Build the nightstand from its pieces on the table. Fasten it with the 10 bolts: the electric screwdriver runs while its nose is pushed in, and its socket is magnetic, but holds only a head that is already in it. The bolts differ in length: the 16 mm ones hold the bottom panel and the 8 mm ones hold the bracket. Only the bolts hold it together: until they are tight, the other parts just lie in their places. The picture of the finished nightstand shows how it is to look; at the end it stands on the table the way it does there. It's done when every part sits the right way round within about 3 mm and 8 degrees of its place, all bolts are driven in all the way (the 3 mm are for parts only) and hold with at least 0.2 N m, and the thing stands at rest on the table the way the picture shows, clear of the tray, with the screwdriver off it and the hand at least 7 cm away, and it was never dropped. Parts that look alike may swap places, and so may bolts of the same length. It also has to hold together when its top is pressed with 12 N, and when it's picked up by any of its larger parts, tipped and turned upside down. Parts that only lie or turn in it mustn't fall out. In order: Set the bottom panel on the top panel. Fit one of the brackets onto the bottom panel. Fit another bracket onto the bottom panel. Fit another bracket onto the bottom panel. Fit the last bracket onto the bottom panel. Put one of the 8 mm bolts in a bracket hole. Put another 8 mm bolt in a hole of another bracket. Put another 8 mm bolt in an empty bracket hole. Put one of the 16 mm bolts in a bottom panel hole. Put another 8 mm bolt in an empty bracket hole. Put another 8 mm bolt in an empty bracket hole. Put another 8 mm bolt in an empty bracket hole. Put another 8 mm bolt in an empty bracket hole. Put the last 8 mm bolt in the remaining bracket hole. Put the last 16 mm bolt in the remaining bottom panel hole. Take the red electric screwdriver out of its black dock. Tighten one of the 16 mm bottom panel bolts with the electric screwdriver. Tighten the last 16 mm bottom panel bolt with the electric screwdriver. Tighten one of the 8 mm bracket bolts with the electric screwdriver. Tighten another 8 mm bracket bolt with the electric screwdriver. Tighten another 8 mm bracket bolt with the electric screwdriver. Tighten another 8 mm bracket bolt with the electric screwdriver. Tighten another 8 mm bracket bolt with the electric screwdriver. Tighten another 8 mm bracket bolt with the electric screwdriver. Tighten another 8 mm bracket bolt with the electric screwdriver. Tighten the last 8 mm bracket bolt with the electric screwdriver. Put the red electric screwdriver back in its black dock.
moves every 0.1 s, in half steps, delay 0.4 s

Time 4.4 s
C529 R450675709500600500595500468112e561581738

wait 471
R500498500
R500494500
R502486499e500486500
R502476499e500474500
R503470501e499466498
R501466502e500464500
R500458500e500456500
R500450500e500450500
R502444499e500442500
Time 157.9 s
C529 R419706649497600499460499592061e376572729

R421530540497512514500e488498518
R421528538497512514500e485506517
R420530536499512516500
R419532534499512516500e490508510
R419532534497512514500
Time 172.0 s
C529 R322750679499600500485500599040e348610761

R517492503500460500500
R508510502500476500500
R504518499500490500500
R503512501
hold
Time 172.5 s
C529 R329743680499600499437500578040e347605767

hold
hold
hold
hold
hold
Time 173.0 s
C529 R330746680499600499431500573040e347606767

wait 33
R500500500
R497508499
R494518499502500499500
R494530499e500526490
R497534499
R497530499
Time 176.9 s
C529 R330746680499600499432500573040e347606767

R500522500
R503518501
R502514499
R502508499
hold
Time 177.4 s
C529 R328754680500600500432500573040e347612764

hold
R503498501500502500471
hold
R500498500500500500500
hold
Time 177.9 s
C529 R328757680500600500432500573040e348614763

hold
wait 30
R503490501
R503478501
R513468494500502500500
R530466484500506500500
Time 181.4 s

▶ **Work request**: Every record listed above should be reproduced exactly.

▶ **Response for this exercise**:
Build the nightstand from its pieces on the table. Fasten it with the 10 bolts: the electric screwdriver runs while its nose is pushed in, and its socket is magnetic, but holds only a head that is already in it. The bolts differ in length: the 16 mm ones hold the bottom panel and the 8 mm ones hold the bracket. Only the bolts hold it together: until they are tight, the other parts just lie in their places. The picture of the finished nightstand shows how it is to look; at the end it stands on the table the way it does there. It's done when every part sits the right way round within about 3 mm and 8 degrees of its place, all bolts are driven in all the way (the 3 mm are for parts only) and hold with at least 0.2 N m, and the thing stands at rest on the table the way the picture shows, clear of the tray, with the screwdriver off it and the hand at least 7 cm away, and it was never dropped. Parts that look alike may swap places, and so may bolts of the same length. It also has to hold together when its top is pressed with 12 N, and when it's picked up by any of its larger parts, tipped and turned upside down. Parts that only lie or turn in it mustn't fall out. In order: Set the bottom panel on the top panel. Fit one of the brackets onto the bottom panel. Fit another bracket onto the bottom panel. Fit another bracket onto the bottom panel. Fit the last bracket onto the bottom panel. Put one of the 8 mm bolts in a bracket hole. Put another 8 mm bolt in a hole of another bracket. Put another 8 mm bolt in an empty bracket hole. Put one of the 16 mm bolts in a bottom panel hole. Put another 8 mm bolt in an empty bracket hole. Put another 8 mm bolt in an empty bracket hole. Put another 8 mm bolt in an empty bracket hole. Put another 8 mm bolt in an empty bracket hole. Put the last 8 mm bolt in the remaining bracket hole. Put the last 16 mm bolt in the remaining bottom panel hole. Take the red electric screwdriver out of its black dock. Tighten one of the 16 mm bottom panel bolts with the electric screwdriver. Tighten the last 16 mm bottom panel bolt with the electric screwdriver. Tighten one of the 8 mm bracket bolts with the electric screwdriver. Tighten another 8 mm bracket bolt with the electric screwdriver. Tighten another 8 mm bracket bolt with the electric screwdriver. Tighten another 8 mm bracket bolt with the electric screwdriver. Tighten another 8 mm bracket bolt with the electric screwdriver. Tighten another 8 mm bracket bolt with the electric screwdriver. Tighten another 8 mm bracket bolt with the electric screwdriver. Tighten the last 8 mm bracket bolt with the electric screwdriver. Put the red electric screwdriver back in its black dock.
moves every 0.1 s, in half steps, delay 0.4 s

Time 4.4 s
C529 R450675709500600500595500468112e561581738

wait 471
R500498500
R500494500
R502486499e500486500
R502476499e500474500
R503470501e499466498
R501466502e500464500
R500458500e500456500
R500450500e500450500
R502444499e500442500
Time 157.9 s
C529 R419706649497600499460499592061e376572729

R421530540497512514500e488498518
R421528538497512514500e485506517
R420530536499512516500
R419532534499512516500e490508510
R419532534497512514500
Time 172.0 s
C529 R322750679499600500485500599040e348610761

R517492503500460500500
R508510502500476500500
R504518499500490500500
R503512501
hold
Time 172.5 s
C529 R329743680499600499437500578040e347605767

hold
hold
hold
hold
hold
Time 173.0 s
C529 R330746680499600499431500573040e347606767

wait 33
R500500500
R497508499
R494518499502500499500
R494530499e500526490
R497534499
R497530499
Time 176.9 s
C529 R330746680499600499432500573040e347606767

R500522500
R503518501
R502514499
R502508499
hold
Time 177.4 s
C529 R328754680500600500432500573040e347612764

hold
R503498501500502500471
hold
R500498500500500500500
hold
Time 177.9 s
C529 R328757680500600500432500573040e348614763

hold
wait 30
R503490501
R503478501
R513468494500502500500
R530466484500506500500
Time 181.4 s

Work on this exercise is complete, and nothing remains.